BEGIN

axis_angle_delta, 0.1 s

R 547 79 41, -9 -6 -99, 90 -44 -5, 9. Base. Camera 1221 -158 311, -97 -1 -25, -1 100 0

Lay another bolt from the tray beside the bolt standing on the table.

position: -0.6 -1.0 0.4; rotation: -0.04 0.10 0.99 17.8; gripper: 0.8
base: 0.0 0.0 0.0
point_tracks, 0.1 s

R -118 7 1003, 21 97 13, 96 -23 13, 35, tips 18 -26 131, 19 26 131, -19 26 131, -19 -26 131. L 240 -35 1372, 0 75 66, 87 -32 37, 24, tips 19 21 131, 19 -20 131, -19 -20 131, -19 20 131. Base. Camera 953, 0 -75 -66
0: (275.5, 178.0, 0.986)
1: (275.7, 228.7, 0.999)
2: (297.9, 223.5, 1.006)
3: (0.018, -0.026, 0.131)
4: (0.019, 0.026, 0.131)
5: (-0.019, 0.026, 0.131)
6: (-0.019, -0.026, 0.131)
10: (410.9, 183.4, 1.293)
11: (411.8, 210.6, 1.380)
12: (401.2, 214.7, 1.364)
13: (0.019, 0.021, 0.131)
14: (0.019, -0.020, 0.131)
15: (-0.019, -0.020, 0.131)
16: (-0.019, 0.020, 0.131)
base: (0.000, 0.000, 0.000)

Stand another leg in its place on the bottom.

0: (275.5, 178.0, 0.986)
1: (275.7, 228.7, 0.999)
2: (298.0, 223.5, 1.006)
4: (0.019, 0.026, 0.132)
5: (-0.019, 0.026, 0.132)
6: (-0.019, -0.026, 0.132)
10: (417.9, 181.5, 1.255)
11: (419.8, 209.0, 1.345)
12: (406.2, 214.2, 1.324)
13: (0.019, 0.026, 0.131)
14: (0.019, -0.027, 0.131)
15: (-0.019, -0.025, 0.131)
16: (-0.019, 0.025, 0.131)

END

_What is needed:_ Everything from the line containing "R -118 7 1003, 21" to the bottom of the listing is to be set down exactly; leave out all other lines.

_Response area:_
R -118 7 1003, 21 97 13, 96 -23 13, 35, tips 18 -26 131, 19 26 131, -19 26 131, -19 -26 131. L 240 -35 1372, 0 75 66, 87 -32 37, 24, tips 19 21 131, 19 -20 131, -19 -20 131, -19 20 131. Base. Camera 953, 0 -75 -66
0: (275.5, 178.0, 0.986)
1: (275.7, 228.7, 0.999)
2: (297.9, 223.5, 1.006)
3: (0.018, -0.026, 0.131)
4: (0.019, 0.026, 0.131)
5: (-0.019, 0.026, 0.131)
6: (-0.019, -0.026, 0.131)
10: (410.9, 183.4, 1.293)
11: (411.8, 210.6, 1.380)
12: (401.2, 214.7, 1.364)
13: (0.019, 0.021, 0.131)
14: (0.019, -0.020, 0.131)
15: (-0.019, -0.020, 0.131)
16: (-0.019, 0.020, 0.131)
base: (0.000, 0.000, 0.000)

Stand another leg in its place on the bottom.

0: (275.5, 178.0, 0.986)
1: (275.7, 228.7, 0.999)
2: (298.0, 223.5, 1.006)
4: (0.019, 0.026, 0.132)
5: (-0.019, 0.026, 0.132)
6: (-0.019, -0.026, 0.132)
10: (417.9, 181.5, 1.255)
11: (419.8, 209.0, 1.345)
12: (406.2, 214.2, 1.324)
13: (0.019, 0.026, 0.131)
14: (0.019, -0.027, 0.131)
15: (-0.019, -0.025, 0.131)
16: (-0.019, 0.025, 0.131)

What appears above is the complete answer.